Latest Chromium build to include the first Flash Player sandbox
Back in March, Google announced it would be bundling the Adobe Flash plug-in with future versions of the Chrome browser. Naturally, this caused a few questions to arise about how Google planned to tackle the security and stability risks inherent in Flash, and whether the plug-in would work with Chrome's secure Sandbox environment.
Yesterday, Google and Adobe announced that the next developer build of the Chromium Project, coming as an update soon, will include the first sandboxable version of Chrome's integrated Flash Player (gcswf32.dll) for users running Windows XP, Vista, and 7.

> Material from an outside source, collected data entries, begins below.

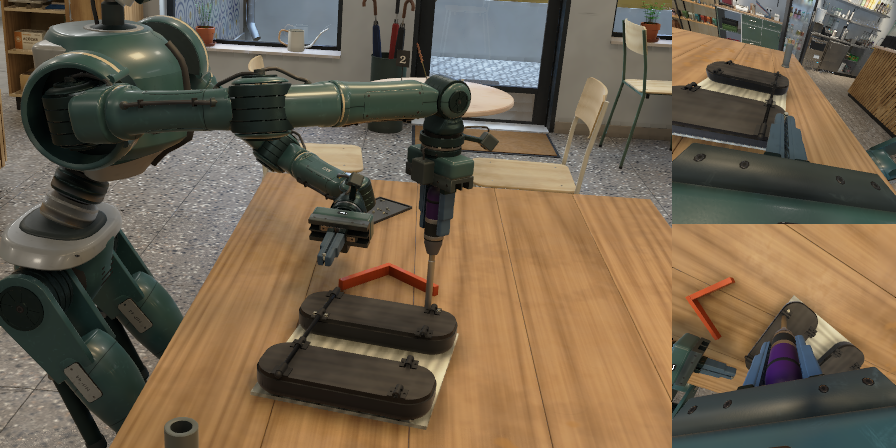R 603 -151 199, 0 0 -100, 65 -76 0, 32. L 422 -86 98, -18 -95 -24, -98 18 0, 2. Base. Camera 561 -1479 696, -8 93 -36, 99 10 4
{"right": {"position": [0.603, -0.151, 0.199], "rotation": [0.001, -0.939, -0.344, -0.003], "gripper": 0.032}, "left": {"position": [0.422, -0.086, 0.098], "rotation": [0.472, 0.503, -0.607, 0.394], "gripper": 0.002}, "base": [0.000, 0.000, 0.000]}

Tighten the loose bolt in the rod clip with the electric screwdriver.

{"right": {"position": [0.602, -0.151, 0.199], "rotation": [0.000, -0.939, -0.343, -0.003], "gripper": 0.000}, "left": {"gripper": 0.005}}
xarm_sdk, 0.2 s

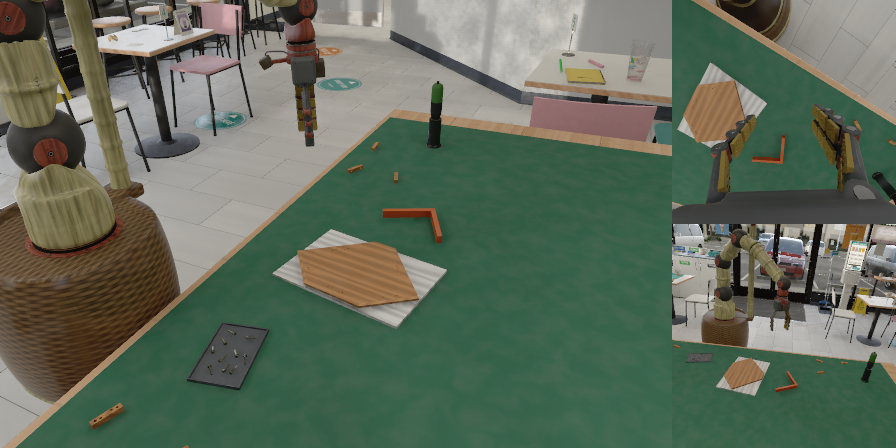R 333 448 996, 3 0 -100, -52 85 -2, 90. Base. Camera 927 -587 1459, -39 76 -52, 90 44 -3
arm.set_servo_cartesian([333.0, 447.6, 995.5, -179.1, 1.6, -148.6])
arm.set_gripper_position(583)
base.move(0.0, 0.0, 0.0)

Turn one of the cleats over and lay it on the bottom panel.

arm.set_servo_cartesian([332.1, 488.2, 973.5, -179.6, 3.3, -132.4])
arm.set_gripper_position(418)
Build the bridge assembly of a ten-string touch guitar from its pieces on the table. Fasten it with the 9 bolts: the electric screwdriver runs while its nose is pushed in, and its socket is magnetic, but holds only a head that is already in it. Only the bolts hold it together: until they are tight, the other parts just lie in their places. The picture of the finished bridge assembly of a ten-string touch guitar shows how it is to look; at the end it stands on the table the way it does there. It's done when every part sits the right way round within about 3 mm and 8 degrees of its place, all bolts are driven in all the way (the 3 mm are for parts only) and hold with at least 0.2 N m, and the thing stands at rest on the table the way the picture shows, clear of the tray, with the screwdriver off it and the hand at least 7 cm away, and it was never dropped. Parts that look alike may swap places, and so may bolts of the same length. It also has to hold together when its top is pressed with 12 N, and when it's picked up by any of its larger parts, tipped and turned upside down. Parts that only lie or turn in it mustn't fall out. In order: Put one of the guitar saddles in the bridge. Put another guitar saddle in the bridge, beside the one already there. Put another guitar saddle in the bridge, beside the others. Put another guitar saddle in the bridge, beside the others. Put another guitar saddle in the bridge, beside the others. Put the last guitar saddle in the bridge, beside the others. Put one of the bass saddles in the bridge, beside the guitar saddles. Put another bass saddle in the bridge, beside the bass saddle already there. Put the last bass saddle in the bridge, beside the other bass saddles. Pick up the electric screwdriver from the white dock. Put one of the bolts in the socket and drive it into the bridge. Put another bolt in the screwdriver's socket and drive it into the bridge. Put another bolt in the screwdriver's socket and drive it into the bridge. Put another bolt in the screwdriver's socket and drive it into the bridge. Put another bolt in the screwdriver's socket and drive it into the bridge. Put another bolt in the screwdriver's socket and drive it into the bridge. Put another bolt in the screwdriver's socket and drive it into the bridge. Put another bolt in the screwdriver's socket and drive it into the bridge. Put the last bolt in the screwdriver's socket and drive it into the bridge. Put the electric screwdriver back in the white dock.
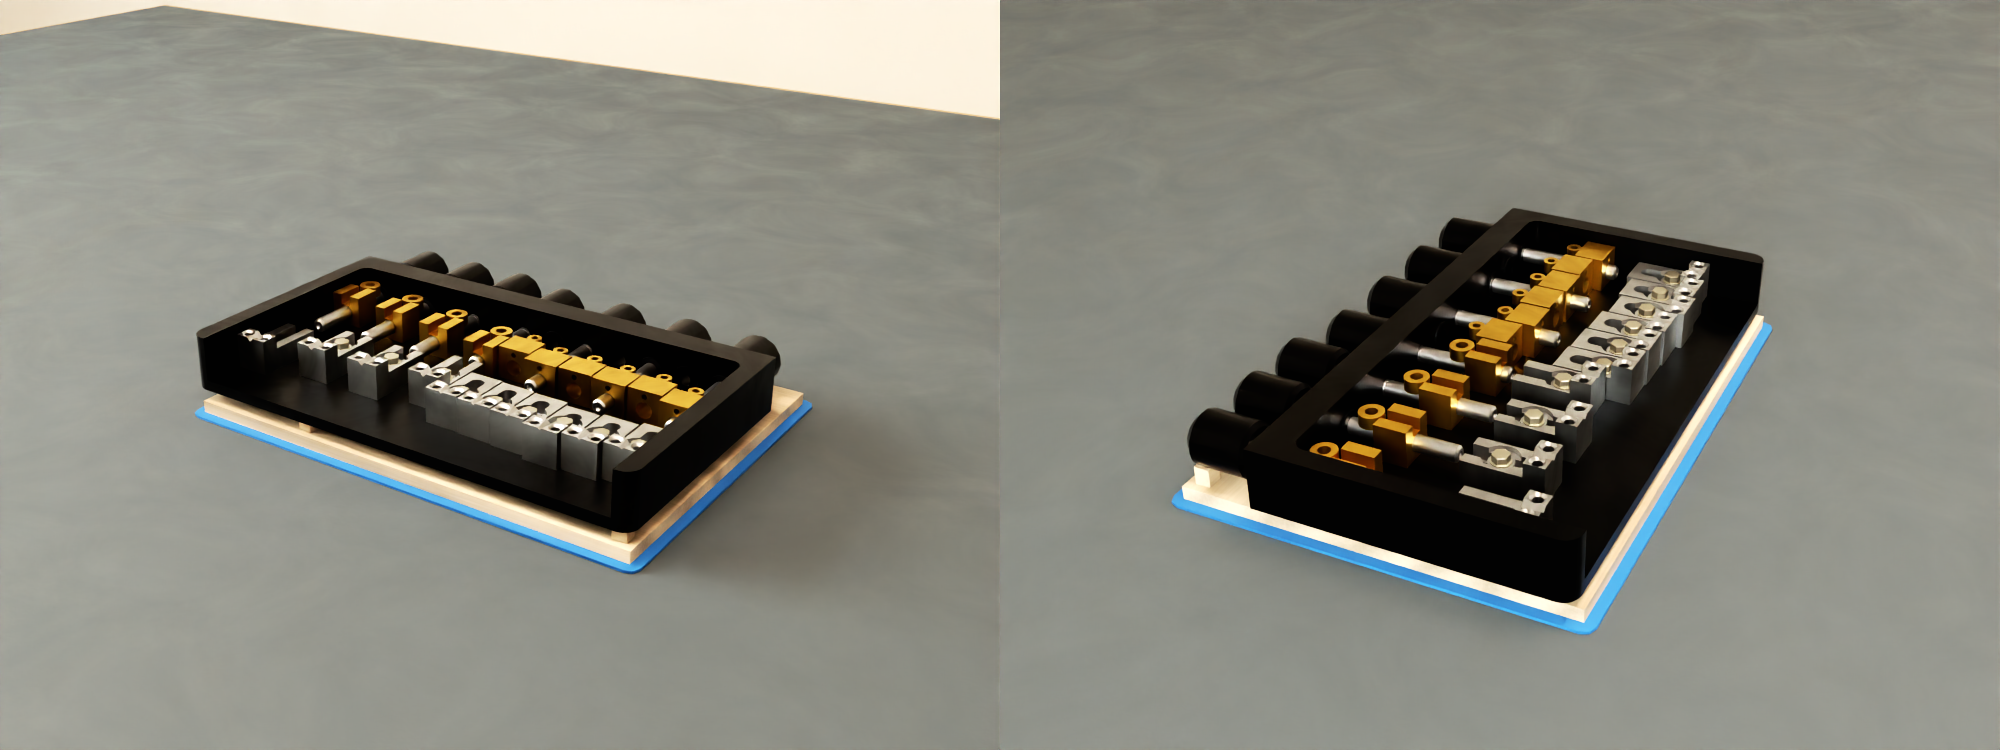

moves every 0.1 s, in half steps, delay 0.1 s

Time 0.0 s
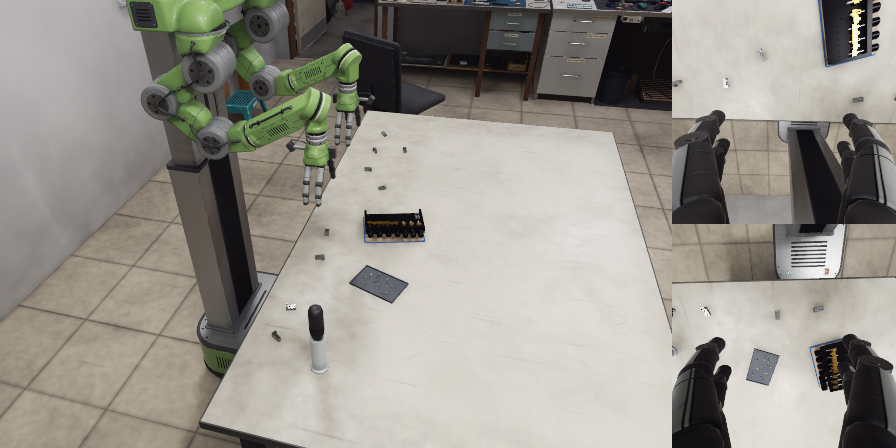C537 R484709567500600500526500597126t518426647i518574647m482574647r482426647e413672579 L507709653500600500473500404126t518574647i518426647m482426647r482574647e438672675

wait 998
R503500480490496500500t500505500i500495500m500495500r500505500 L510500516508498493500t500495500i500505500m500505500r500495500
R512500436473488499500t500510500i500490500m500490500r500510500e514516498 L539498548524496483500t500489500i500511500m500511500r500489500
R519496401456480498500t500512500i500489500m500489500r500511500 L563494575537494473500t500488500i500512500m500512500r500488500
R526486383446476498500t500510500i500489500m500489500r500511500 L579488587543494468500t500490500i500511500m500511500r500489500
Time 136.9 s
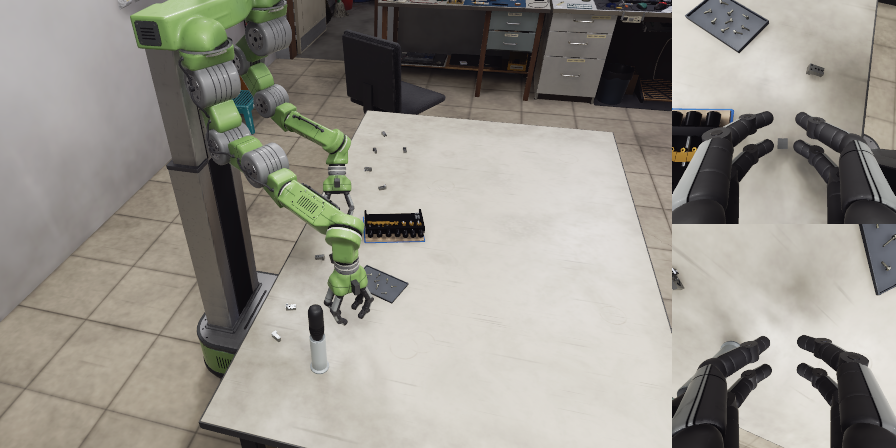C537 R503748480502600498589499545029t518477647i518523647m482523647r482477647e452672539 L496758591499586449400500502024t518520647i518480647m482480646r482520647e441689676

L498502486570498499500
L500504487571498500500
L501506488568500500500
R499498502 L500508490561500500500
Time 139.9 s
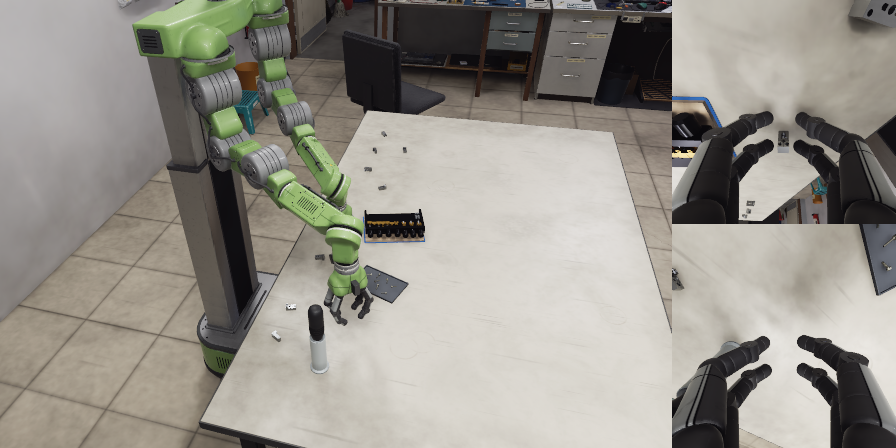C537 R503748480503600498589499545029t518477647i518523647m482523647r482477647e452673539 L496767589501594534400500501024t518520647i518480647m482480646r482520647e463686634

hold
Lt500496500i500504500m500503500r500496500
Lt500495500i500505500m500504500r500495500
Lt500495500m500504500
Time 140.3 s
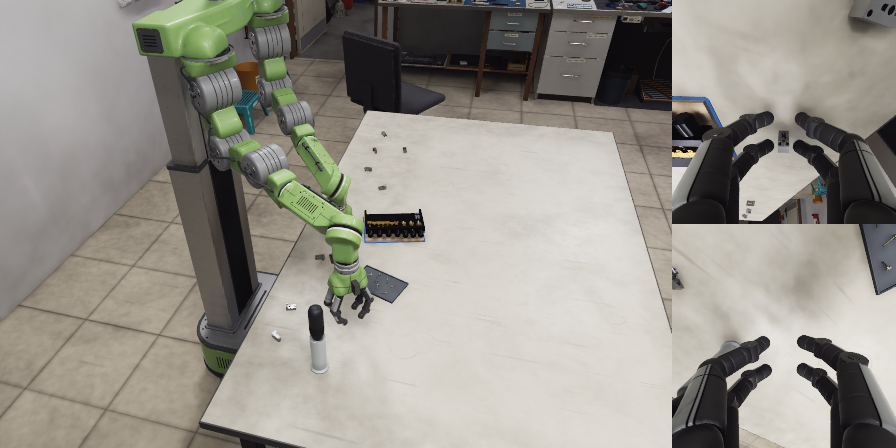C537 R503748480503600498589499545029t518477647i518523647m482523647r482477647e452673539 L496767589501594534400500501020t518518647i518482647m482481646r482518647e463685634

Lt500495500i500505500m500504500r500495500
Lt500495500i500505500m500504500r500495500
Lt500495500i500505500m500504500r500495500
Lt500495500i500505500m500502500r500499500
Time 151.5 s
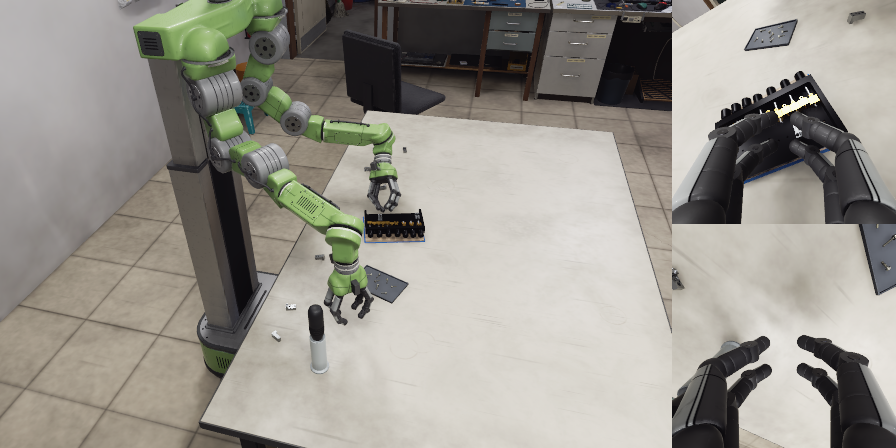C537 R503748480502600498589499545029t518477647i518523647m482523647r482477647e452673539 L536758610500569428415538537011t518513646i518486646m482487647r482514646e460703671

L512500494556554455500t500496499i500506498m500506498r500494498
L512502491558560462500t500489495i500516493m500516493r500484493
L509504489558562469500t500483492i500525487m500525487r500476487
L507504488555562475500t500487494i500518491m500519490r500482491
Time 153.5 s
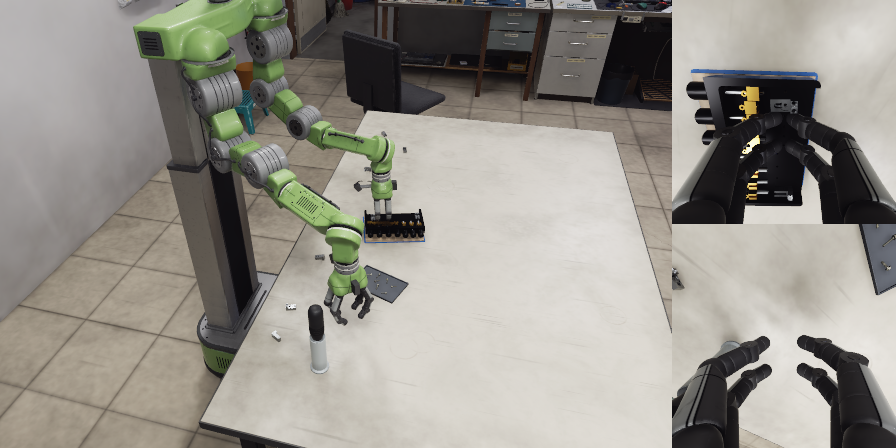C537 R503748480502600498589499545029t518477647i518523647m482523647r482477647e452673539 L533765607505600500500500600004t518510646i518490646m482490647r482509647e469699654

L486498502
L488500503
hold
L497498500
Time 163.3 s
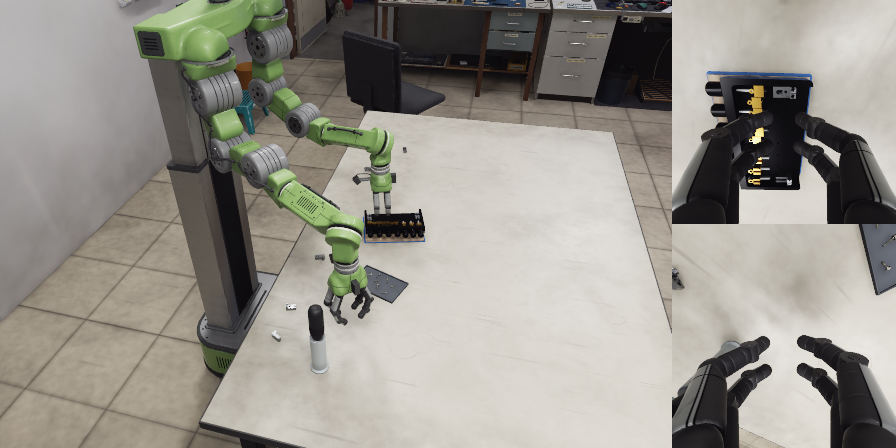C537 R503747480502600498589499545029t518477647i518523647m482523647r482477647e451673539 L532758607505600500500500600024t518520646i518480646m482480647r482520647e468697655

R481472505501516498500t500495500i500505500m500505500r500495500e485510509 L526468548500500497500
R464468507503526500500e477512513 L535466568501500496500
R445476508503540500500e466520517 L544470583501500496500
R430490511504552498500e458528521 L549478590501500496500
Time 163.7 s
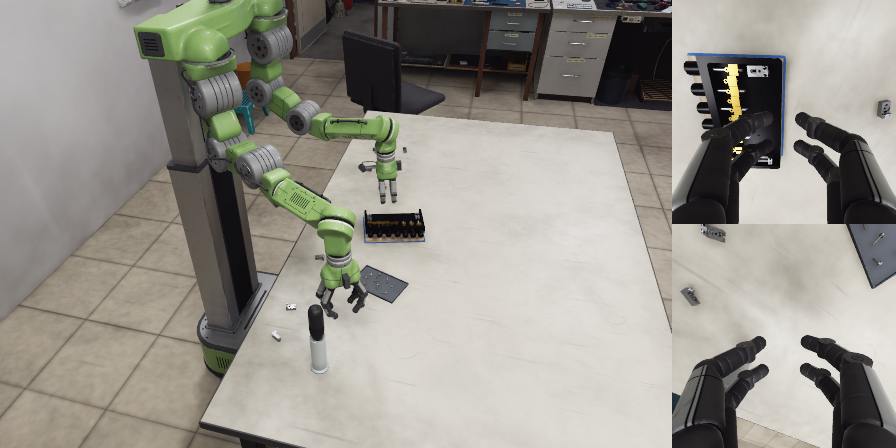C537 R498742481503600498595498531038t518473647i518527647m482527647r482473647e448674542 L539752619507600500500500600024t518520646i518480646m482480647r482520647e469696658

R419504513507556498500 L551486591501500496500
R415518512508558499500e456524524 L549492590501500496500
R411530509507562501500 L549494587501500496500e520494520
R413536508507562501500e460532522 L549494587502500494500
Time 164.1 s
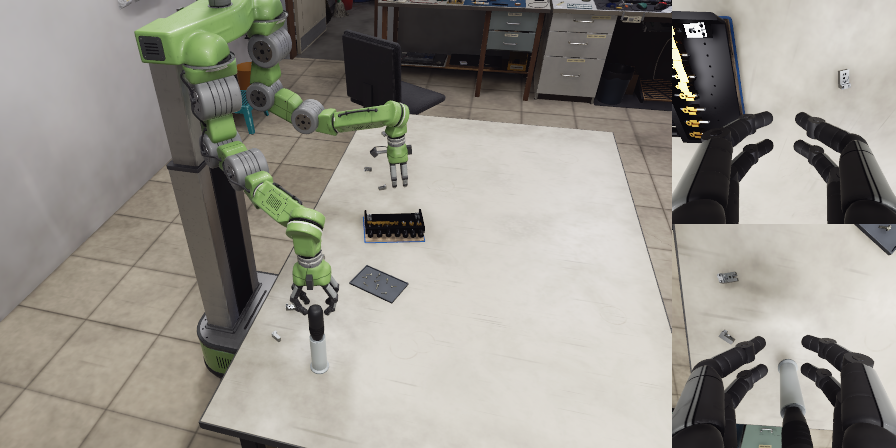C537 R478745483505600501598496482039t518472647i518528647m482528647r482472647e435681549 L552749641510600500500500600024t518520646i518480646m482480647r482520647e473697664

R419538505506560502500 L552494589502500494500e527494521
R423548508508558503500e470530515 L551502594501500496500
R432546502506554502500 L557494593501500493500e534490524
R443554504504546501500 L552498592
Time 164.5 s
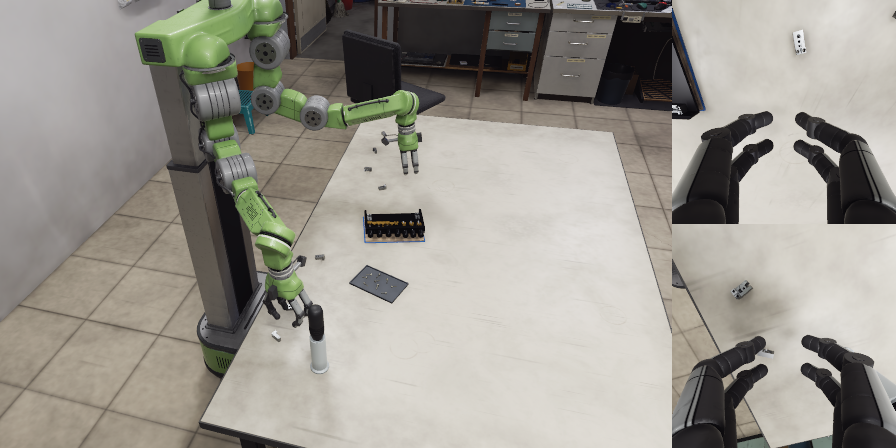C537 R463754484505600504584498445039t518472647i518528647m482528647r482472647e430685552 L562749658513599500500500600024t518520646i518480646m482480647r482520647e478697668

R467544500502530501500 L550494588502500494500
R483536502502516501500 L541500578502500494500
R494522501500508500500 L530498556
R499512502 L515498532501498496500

"This first iteration of Chrome's Flash Player sandbox for all Windows platforms uses a modified version of Chrome's existing sandbox technology that protects certain sensitive resources from being accessed by malicious code, while allowing applications to use less sensitive ones," Engineers Justin Schuh and Carlos Pizano wrote in Google's Chromium Blog yesterday. "This implementation is a significant first step in further reducing the potential attack surface of the browser and protecting users against common malware."
The goal is to create a fully sandboxed version of Flash Player for all platforms that support Chrome; so the plug-in, often regarded as a significant browser vulnerability, can run more safely.
"Over the next few months, we will be testing and receiving feedback on this project," Adobe's Peleus Uhley said yesterday. "Since this is a distinctly different sandboxing code base from Internet Explorer, we are essentially starting from scratch."